Wordsworth once wrote “Heaven lies about us in our infancy”. This would become the dominant idea behind the cult of childhood throughout the 19th century and into the 20th, with its influence felt even today. It is a wonderful sentiment but does it hold true for most children? In a word, no. Certainly children should be allowed the chance to live in this idealized world of childhood sublimity but for most children it remained tragically out of reach. For every precocious Alice in Wonderland there were a thousand Alice’s in textile mills toiling away and Peter Pan’s Lost boys could more easily be found in the depths of coal mines, factories or dirty street corners than in lush imagined forests of primal boyhood. From New York to London and From Paris to Istanbul children met the real world with a grim determination and resignation that was far removed from the comfortable nursery of polite, literate society. And then there are the children across the globe who are not so lucky as to be immersed in lingering poverty, the ones surrounded by the ominous presence of war.
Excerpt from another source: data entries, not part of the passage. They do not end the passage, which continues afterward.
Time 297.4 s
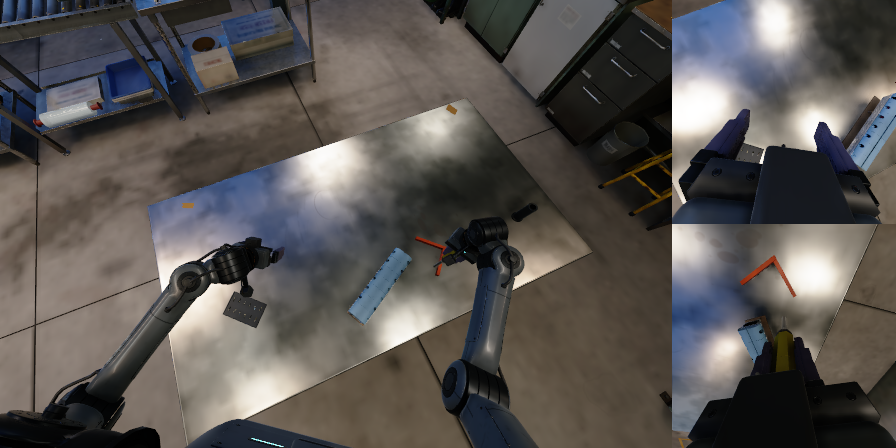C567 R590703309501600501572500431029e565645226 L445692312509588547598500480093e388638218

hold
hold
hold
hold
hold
If Wordsworth sought to convey an idealized, middle class childhood then Dickens captured the darker truths behind that ideal. While characters such as Tiny Tim and Little Dorritt begin in dire circumstances only to benefit from the rewards of their own purity many of his best creations more closely mirrored the street urchins that were an ever present reminder of London’s ill conceived treatment of children. These children suffer in spite of their moral character or are forced to surrender their purity in the name of survival. That is all to often the reality for children.
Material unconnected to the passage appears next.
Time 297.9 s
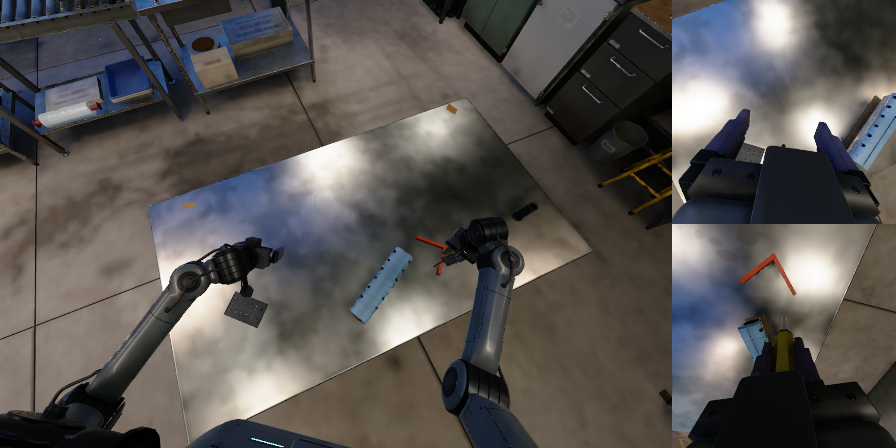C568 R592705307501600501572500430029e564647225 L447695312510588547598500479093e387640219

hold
Heaven does not lie about most children. It is a distant and uncertain dream obscured by the real world. Maurice Sendak understood this better than most and used his understanding to good effect in many of his stories for children. Selma Lane, an expert on Sendak quotes him as saying “It is a constant miracle that children get through childhood from one day to the next”. Much of his writing explores this very miracle and does so in a manner that is never condescending to children nor overly simplistic for adult readers.
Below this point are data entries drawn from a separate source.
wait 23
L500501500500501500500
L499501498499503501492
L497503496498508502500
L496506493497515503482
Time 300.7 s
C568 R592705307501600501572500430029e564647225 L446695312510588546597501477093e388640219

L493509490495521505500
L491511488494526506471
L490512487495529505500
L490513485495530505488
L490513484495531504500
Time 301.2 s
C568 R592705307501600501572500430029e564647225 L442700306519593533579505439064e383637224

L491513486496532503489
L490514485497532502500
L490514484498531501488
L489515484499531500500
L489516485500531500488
Sendak was the son of a Polish- Jewish immigrant with distinct memories of his father receiving a letter detailing the deaths of his family in the holocaust. Even though Sendak was comfortably ensconced in America and far away from the turmoil of Europe during the war this one event was no doubt a catalyst for his coming to terms with the very real difference between literary childhood and their real world counterparts. After all in a global madness that stole the lives of 1.6 million Jewish children where can one hope to find heaven anywhere, least of all circling a child with its halo of protection and innocence. Imagine it. 1.6 million Children dead in such a short time and in such gruesome ways. It is a staggering number to which can be added children from Bosnia, Somalia, Mogadishu, Rwanda, Iraq and Afghanistan, all victims of wars they had no control over. And of course, we can easily add the countless numbers of children who suffer and die due to civil unrest, gang related violence, poverty and the often unforeseen effects of politics. The list keeps growing when we add those children who lose their innocence through abuse, negligence and the failure of parents, schools and communities to offer the necessary protections. Simply imagine a name, any name at all and it will correspond to some child somewhere who never had a chance to know what innocent meant, who would never enjoy a happy jaunt into enchanted woods with a teddy bear companion, or who never found their fairy godmother to take them away and for whom virtue is not it’s own reward. These are the children who are left behind, those who are forgotten and discarded, mangled and mauled and spit out all while we speak of the beauty of childhood and the sweet innocence of a child’s smiling face.
The sad truth is that the bogeyman wins more often than he loses, the wicked stepmother succeeds in breaking the will of the little girls and heaven, for those with the luxury of belief is not an ideal of virtue but a release from pain and sorrow. It is indeed a wonder children grow up at all and yet despite the obstacles, those with a little luck and a lot of nurturing do. There is an elasticity to the emotional state of children that proves surprisingly flexible and that can, with care return to shape. It is the job, no the duty of parents, teachers and indeed all adults to ensure the ideals we take so lightly from the children’s books we have grown to love are allowed to take root in the world. It is no small task but our children’s lives depend on it. We may not be able to end the strife which plagues children around the world, though it is a noble goal, but we can provide the safe and nurturing environment which will in turn allow the idealistic purity and virtue of childhood to flourish. In so doing we create the heaven Wordsworth envisaged so long ago.